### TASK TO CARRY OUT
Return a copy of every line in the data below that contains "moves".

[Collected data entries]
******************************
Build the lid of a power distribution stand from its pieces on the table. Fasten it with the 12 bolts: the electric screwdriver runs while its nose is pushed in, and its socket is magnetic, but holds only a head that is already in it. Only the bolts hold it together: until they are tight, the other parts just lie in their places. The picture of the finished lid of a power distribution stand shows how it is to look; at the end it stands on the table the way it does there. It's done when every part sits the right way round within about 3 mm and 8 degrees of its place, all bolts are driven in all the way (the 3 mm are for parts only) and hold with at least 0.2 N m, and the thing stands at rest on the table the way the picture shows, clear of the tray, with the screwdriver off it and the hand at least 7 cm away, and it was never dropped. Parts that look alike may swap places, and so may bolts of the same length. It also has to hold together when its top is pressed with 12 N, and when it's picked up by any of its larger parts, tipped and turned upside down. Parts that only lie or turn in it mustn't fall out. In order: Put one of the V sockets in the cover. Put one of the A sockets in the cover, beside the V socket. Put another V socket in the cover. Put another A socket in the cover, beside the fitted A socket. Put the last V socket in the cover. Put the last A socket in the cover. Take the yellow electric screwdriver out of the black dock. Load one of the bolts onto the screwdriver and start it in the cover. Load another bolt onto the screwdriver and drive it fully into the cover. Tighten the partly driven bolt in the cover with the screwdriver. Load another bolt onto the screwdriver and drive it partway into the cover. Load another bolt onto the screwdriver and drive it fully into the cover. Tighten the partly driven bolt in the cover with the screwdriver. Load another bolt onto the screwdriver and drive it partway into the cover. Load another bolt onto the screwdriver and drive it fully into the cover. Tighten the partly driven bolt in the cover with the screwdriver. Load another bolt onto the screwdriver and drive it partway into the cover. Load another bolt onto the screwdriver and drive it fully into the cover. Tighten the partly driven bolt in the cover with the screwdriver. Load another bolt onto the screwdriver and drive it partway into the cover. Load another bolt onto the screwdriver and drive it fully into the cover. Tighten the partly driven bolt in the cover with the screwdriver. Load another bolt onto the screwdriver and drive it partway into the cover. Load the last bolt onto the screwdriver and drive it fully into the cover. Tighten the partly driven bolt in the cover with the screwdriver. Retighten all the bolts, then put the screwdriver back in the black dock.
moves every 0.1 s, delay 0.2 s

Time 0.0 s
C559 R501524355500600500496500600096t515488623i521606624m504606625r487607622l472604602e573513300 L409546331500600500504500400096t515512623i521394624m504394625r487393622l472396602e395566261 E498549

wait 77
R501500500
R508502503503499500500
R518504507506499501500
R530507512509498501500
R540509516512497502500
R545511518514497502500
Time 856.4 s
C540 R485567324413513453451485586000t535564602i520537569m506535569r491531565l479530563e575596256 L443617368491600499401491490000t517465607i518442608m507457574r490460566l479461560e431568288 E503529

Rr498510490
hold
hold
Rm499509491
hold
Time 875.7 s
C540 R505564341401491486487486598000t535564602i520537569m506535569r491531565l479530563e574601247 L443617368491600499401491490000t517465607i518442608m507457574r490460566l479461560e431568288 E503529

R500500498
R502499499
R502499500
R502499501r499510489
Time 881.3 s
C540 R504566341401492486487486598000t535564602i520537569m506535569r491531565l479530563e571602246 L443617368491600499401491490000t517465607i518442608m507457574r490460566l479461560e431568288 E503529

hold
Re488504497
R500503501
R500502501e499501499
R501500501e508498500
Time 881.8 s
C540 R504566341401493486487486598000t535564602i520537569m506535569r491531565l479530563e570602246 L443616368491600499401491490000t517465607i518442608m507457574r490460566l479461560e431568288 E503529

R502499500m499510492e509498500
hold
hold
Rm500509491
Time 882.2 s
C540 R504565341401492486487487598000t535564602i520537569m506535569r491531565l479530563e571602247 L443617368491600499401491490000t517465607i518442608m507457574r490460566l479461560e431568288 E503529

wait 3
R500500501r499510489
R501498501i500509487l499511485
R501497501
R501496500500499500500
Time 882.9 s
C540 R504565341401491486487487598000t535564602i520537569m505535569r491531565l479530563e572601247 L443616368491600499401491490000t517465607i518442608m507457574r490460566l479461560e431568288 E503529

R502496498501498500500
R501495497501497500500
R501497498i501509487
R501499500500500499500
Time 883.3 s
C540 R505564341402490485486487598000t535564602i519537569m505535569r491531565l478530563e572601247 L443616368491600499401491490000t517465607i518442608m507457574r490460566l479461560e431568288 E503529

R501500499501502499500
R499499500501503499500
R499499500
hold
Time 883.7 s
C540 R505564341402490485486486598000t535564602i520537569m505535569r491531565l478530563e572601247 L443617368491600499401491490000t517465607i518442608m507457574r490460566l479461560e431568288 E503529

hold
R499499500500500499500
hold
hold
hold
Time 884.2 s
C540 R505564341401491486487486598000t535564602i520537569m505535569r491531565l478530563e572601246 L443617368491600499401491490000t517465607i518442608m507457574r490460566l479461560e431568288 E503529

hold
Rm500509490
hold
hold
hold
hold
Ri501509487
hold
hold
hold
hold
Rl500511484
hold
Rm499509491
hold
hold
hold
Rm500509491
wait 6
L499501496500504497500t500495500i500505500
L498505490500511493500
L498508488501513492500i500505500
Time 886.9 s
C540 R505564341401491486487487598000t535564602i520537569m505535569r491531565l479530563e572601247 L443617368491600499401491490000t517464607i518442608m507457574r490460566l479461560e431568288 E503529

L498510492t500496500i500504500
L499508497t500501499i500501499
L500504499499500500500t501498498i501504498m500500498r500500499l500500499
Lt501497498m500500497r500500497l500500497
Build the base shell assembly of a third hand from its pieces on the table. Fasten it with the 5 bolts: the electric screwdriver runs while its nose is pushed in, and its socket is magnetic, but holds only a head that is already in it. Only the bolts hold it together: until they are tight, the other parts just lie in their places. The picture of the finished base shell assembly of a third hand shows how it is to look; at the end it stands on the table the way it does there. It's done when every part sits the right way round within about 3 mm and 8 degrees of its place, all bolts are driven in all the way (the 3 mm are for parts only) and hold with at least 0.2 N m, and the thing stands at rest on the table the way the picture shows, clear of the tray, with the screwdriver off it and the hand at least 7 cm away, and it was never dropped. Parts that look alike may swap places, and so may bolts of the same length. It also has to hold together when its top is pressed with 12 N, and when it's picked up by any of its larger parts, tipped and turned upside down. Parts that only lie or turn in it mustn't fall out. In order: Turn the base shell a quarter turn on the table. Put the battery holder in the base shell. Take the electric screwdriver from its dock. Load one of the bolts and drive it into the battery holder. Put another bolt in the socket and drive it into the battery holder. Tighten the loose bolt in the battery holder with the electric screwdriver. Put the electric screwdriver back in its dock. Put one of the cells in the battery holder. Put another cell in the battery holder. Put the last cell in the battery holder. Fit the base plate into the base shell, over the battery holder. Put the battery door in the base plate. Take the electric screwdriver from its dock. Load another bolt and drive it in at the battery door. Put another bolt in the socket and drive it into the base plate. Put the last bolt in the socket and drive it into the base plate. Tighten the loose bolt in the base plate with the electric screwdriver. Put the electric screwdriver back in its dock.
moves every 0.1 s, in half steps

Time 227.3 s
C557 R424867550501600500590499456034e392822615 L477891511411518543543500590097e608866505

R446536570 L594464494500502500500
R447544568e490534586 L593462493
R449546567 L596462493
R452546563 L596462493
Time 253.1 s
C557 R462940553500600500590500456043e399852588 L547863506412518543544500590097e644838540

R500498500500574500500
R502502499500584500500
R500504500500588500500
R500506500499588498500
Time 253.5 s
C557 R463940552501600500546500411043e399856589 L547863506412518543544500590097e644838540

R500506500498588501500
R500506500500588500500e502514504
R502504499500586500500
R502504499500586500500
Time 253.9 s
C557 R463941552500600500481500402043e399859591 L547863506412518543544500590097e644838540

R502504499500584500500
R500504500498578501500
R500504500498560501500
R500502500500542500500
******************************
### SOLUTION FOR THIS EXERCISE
moves every 0.1 s, delay 0.2 s
moves every 0.1 s, in half steps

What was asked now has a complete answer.